Epps-Addison asked attendees to look outside of the box when it comes to finding this money in the budget for her plan. Decriminalizing marijuana, she explained, would give the state $167 million in funding, not counting additional reported income taxes from those in the trade.

But her suggestions for new funding are still far short of what would be needed.

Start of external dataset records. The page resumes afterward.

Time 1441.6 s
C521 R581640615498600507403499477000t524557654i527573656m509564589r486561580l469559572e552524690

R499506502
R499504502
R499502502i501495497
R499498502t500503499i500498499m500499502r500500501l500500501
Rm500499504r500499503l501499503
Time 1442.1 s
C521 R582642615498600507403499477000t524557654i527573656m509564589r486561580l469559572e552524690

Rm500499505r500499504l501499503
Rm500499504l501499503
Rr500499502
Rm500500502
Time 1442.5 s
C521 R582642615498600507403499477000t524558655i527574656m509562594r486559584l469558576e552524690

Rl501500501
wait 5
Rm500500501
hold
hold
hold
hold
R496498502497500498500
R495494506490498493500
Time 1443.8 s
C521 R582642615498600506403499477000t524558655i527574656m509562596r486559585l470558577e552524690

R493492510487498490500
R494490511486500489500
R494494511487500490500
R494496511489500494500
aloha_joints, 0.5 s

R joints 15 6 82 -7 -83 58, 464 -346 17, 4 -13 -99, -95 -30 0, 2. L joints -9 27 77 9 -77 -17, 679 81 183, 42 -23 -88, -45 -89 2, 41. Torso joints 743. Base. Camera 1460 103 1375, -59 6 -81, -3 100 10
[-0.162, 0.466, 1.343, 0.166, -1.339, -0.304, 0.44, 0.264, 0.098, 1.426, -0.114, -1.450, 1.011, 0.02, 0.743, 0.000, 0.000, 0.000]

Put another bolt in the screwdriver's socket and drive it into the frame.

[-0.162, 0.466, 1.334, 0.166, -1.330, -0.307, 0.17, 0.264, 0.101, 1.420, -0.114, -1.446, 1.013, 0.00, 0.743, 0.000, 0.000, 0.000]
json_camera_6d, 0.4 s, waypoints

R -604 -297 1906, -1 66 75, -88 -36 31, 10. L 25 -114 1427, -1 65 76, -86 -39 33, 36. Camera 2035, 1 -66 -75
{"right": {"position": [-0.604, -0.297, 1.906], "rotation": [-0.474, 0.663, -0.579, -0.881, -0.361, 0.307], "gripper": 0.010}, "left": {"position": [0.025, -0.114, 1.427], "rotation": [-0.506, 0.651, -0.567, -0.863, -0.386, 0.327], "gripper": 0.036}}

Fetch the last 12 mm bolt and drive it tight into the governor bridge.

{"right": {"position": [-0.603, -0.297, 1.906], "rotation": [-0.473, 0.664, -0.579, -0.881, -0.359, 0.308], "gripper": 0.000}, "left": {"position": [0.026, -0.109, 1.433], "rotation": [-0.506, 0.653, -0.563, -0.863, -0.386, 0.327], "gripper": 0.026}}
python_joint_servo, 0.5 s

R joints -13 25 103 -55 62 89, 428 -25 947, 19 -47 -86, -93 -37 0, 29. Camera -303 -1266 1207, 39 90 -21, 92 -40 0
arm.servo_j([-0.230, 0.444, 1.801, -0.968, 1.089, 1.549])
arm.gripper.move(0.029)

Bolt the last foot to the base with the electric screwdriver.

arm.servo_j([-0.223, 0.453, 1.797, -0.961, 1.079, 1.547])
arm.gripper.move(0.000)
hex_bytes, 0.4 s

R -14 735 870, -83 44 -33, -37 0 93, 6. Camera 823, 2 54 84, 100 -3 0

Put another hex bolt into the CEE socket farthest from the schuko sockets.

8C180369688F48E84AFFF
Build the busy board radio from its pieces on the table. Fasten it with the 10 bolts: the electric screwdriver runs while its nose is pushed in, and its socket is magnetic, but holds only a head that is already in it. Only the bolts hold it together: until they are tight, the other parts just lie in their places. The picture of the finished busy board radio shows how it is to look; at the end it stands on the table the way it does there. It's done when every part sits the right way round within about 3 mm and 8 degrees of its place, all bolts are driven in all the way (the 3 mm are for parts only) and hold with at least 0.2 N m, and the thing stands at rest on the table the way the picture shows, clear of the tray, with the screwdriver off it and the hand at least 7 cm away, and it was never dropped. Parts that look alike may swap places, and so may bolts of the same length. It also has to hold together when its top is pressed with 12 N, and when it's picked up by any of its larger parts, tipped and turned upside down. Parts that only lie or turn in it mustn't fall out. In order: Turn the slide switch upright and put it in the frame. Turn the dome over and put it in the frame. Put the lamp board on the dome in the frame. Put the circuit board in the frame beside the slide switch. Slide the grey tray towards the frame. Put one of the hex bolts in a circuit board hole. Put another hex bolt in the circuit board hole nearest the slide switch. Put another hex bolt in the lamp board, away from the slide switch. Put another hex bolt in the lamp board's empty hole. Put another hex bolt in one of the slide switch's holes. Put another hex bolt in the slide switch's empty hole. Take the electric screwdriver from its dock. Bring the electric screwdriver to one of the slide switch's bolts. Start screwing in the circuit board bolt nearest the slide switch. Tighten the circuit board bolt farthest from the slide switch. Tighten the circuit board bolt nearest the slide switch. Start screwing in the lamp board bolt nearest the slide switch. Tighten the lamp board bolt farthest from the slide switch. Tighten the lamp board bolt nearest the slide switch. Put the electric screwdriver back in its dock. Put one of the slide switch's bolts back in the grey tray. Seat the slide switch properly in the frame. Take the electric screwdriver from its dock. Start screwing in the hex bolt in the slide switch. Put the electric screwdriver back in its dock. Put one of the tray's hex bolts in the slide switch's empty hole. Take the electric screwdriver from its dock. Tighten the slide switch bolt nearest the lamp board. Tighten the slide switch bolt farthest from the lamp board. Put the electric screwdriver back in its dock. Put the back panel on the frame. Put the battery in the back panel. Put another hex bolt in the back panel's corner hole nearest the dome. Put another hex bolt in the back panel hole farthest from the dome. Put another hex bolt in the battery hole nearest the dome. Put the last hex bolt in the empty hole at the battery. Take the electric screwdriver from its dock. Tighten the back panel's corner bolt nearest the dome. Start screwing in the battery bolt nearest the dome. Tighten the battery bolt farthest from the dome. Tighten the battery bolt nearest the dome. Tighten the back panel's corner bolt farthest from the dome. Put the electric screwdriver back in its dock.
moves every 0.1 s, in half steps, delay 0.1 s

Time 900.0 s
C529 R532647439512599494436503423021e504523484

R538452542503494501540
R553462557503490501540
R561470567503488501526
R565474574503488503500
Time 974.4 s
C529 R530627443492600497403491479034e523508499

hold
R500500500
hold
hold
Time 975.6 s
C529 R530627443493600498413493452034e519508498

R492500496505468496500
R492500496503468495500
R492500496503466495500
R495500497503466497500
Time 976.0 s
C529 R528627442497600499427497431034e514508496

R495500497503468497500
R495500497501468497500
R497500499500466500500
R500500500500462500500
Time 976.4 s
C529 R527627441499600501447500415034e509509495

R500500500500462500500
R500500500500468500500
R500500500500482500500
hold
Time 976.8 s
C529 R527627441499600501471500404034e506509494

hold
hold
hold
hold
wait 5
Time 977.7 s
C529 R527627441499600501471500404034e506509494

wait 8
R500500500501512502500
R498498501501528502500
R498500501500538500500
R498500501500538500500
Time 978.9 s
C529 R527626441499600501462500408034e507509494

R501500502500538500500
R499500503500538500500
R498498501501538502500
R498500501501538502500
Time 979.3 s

For even more perspective on how much of an increase Wisconsin Jobs Now is looking for, the 2015-17 state budget calls for about $6 billion in funding for K-12 education a year. The University of Wisconsin System gets another $6 billion a year.

Epps-Addison just wants another $6 billion.

In addition to astronomical increases in government spending, the plan would give the state the ability to raise the minimum wage to $15 an hour. While her group has tirelessly advocated for such a policy, Epps-Addision made no mention of the 91,000 people who would lose their jobs should the minimum wage more than double.

The MacIver Institute will provide more updates on the Wisconsin Public Education Summit in the coming days. Check back often for new information as we make it available.

**Editor’s Note: A previous version of this article contained the term “white flight Aryans” in Jonas Persson’s quote. After review of notes and audio recordings, the phrase has been corrected to read “white flight areas.” The context and overall significance of Persson’s statements are not changed, but the quote is updated for accuracy.